Her work on discovering signature oligos, which resulted in software being used daily at Agriculture and Agri-Food Canada, has also been used to complete the validation of an array for all Phytophthora species, with high impact for forestry (as one of the species is the causal agent of the sudden oak death which is devastating California), for marine sciences (it has been used to monitor biodiversity in Hawaïian coral reefs), for entomology (for characterizing biting flies) and for detecting fraudulent fish sales. Her present research focuses on grammar induction for under-resourced languages and other solidarity vs. domination-promoting uses of AI, e.g. programming our way out of social and ecological catastrophes; making logical reasoning and trustworthy coding skills more universally available.
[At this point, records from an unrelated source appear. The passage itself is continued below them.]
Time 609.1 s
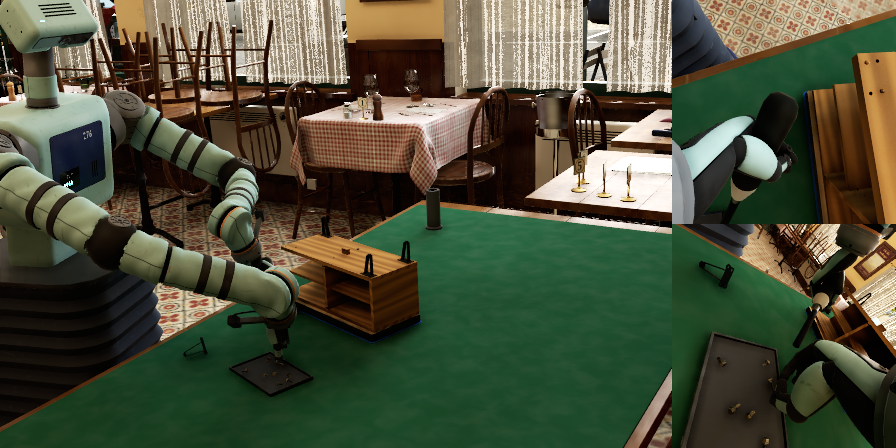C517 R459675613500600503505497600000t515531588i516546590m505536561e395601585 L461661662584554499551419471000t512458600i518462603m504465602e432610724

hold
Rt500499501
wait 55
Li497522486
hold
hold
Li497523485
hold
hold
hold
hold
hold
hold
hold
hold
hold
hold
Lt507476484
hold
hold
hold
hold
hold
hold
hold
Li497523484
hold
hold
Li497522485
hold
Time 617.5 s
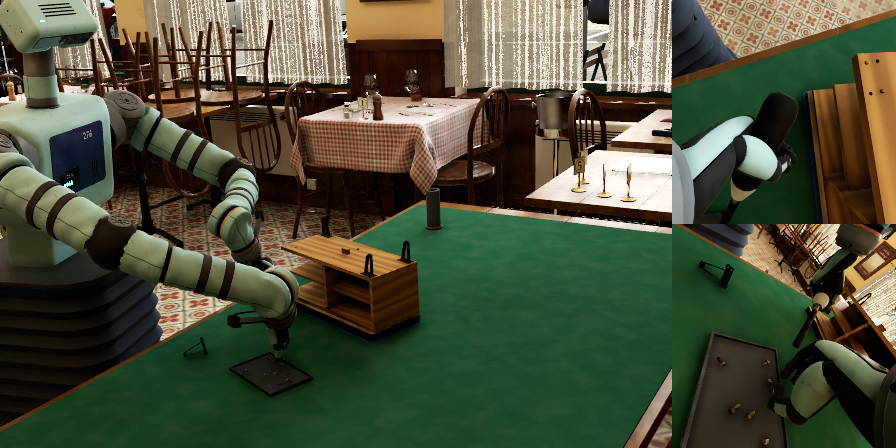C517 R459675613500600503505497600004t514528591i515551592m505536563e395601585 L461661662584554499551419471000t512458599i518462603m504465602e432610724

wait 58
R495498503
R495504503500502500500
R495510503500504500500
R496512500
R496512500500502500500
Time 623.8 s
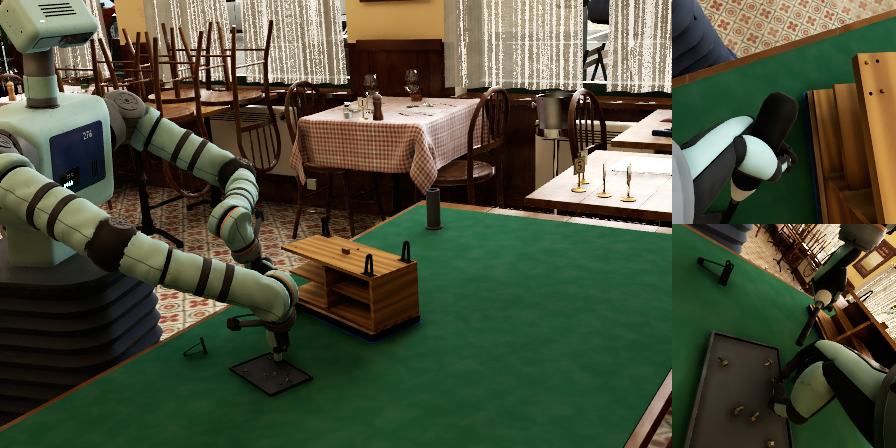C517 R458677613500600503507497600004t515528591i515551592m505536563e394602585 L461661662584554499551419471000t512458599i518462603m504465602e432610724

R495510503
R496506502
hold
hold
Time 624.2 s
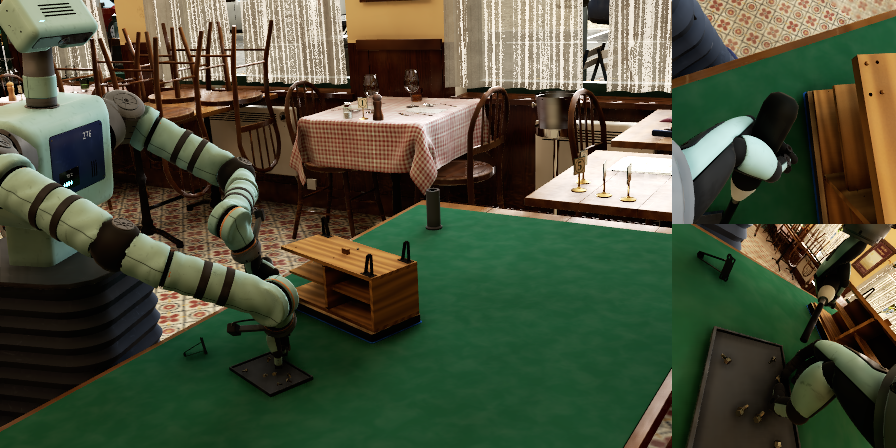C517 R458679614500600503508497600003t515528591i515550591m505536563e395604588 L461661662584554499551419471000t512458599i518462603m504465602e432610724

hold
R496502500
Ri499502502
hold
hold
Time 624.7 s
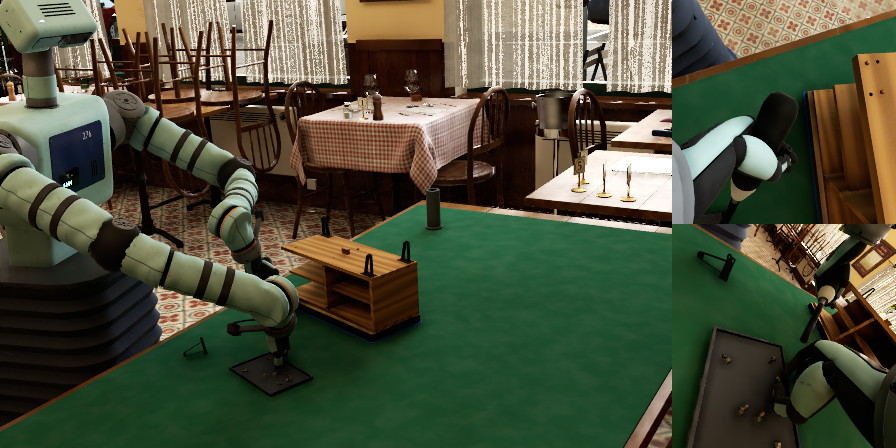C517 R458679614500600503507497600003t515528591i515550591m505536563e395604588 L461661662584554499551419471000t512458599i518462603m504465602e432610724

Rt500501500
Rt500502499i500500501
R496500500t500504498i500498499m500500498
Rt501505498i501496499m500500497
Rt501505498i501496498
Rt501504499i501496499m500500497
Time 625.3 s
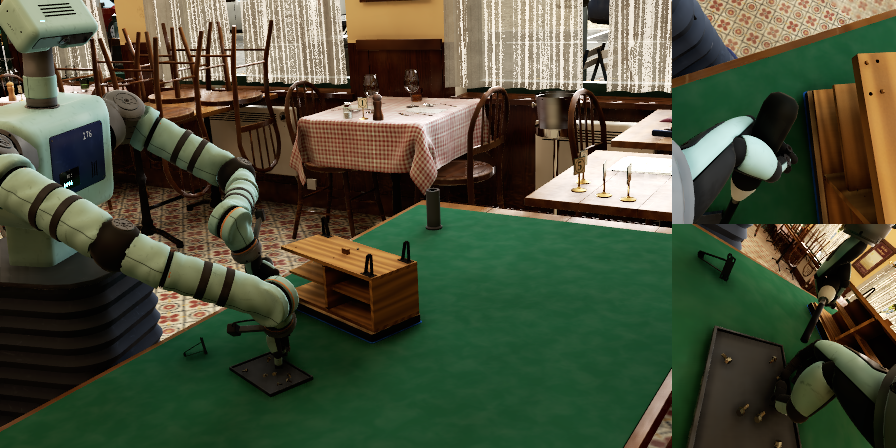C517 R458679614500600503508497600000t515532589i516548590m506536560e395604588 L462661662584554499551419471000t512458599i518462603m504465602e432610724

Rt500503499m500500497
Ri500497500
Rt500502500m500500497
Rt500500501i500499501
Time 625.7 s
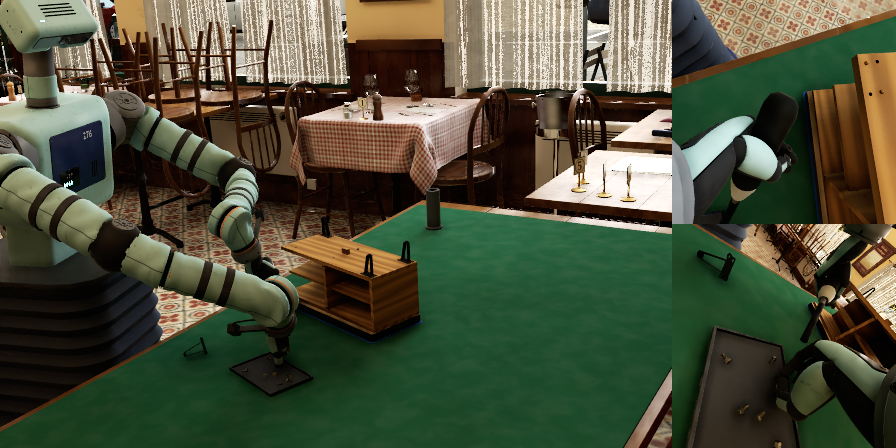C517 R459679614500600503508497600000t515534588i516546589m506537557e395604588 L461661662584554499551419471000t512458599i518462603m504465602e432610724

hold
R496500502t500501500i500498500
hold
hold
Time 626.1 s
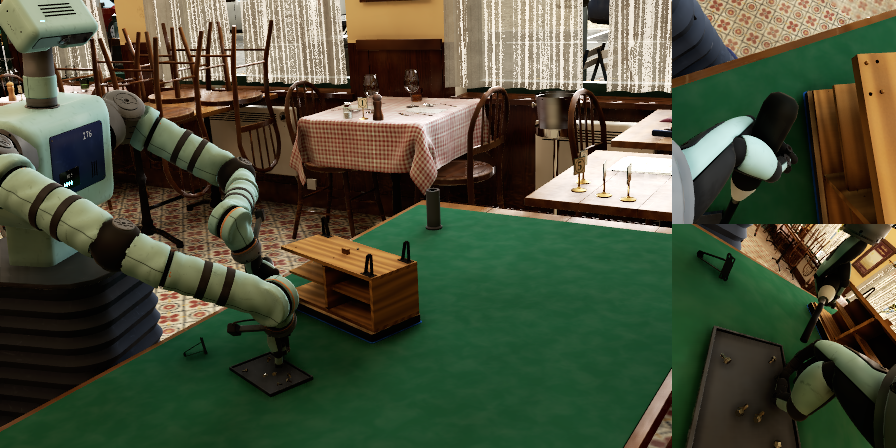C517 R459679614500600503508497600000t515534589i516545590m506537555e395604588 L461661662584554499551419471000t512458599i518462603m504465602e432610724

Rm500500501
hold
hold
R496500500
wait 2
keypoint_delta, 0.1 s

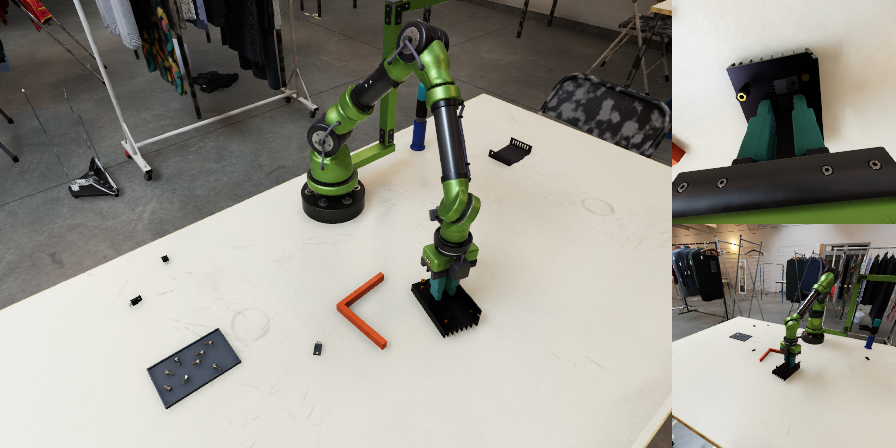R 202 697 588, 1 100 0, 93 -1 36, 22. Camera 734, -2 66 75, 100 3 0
===Most Significant Scholarly Publications===
1. Language-proficient Knowledge Bases and the World Wide Web
2. Intelligent methodologies for Life Sciences, in particular Molecular Biology
3. Properties as constraints—from parsing to cognitive modeling
4. Integrating high level methodologies into a new language: HYPROLOG

==Honors and awards==
Dahl has received many honors and awards in her career. In 1994, Dahl received the Calouste Gulbenkian Award for Science and Technology. In 1997, she was named as one of the founding members in logic programming by the Association for Logic Programming. In 2009, she received the Best Paper Award at the Third International Work-Conference on the Interplay between Natural and Artificial Computation (2009).

==Books==
- (1989) Abramson, H. & Dahl, V. Logic Grammars. Springer.

==Literary works==
===Prose===
- (1999) Love to Hide, Love to Invent. First Prize in the Prose Category, Cecilia Lamont Literary Contest.
- (2000) Detour. First Prize, Crime55 literary contest.
- (2000) A Case of Possession. First Prize in the Prose Category, Cecilia Lamont Literary Contest.

===Poetry===
- (2000) Wholeness. Finalist of the 11th Annual Poetry contest, Hope Writers Guild.
- (2000) Life Tides. Finalist of the Millenium 2000 Poetry contest.